L’État n’a point prévu que nos républiques de femmes seraient de petites tyrannies ; crier et se révolter aujourd’hui ne sert de rien. Nous aviserons quand nous serons directrices.
Pourquoi ne pas accepter d’avance une vie qui forcément sera solitaire, une vie qui sera belle, désintéressée, utile à d’autres, et dont nous avons joliment le droit d’être fières, puisqu’elle est notre œuvre.
Si nous ne trouvons pas autour de nous la bienveillance, si l’hypocrisie nous empêche d’être vraies, le mieux n’est-il pas de sauvegarder son quant à soi, en cultivant à l’écart le jardinet qu’ensemencent nos rêves, nos souvenirs, nos affections. Attendre que les jours passent entre ses livres, ses fleurs, sa petite lampe… et son lit de jeune fille.
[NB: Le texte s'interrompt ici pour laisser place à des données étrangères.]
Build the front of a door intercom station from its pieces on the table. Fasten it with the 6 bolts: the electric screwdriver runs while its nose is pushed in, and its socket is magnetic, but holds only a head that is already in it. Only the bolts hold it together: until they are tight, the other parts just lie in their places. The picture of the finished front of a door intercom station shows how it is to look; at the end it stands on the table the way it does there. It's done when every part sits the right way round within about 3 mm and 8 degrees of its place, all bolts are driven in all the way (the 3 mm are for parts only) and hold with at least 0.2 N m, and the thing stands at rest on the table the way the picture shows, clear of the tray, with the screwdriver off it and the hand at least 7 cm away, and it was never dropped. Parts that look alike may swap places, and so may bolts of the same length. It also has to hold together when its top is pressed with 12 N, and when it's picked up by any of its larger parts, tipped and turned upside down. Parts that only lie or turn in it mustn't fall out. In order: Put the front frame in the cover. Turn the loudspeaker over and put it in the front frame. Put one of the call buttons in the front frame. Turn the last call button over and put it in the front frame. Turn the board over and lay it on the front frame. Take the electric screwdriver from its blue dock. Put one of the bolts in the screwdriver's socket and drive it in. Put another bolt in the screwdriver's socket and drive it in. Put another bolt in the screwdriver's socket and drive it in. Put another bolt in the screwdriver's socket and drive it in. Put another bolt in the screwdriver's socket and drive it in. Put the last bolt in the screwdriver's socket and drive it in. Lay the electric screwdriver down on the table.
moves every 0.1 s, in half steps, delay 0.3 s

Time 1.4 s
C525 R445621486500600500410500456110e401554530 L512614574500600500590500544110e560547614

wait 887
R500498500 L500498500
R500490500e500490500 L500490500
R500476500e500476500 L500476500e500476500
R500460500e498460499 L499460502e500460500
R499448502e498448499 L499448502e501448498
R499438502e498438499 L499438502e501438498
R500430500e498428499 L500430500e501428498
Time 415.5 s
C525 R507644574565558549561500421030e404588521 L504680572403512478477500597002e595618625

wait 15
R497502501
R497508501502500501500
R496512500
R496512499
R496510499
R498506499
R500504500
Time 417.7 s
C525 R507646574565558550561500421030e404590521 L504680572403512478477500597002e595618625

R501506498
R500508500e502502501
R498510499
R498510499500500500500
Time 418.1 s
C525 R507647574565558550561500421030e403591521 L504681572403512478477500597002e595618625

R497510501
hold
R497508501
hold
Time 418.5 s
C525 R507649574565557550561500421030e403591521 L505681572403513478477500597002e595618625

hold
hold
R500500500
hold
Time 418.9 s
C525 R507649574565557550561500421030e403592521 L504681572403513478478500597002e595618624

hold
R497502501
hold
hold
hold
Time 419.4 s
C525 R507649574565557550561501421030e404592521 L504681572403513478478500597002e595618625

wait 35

— Dis donc, Margot, dans ton ménage, tu n’oublies que le chien, l’ami des malheureux ! Mais voyons, regardez-moi toutes, vous avez fait vœu de célibat ? Vous réclamez une protection, prenez un mari,… un mari, (et Charlotte, railleuse, semble un tout petit peu émue à la vision exquise que ce seul mot évoque pour elle) vous fera pardonner tant de choses.
— O vous, Charlotte, vous n’avez d’yeux que pour le mariage.
— Et je n’ai pas tort, Adrienne, puisque l’avenir qui vous tourmente, me rassure. Je suis prête à faire mon devoir, bravement, je sais quelqu’un qui m’y aidera. Et si ma directrice me cherche noise, je sais quelqu’un encore qui lui fera la nique.
Mariez-vous, rentrez dans l’ordre normal, et plus rien de ces vétilles, croyez-moi, ne vous égratignera le cœur ou l’amour-propre.
— Tu sais bien, ma Lolotte, que nous pensons toutes comme toi, mais pour se marier, il faut être deux, et je ne vois pas, d’après la proportion des Sèvriennes mariées, que ce soit facile de trouver le compère.
Y-en a-t-il cinquante sur trois cents que nous sommes ?…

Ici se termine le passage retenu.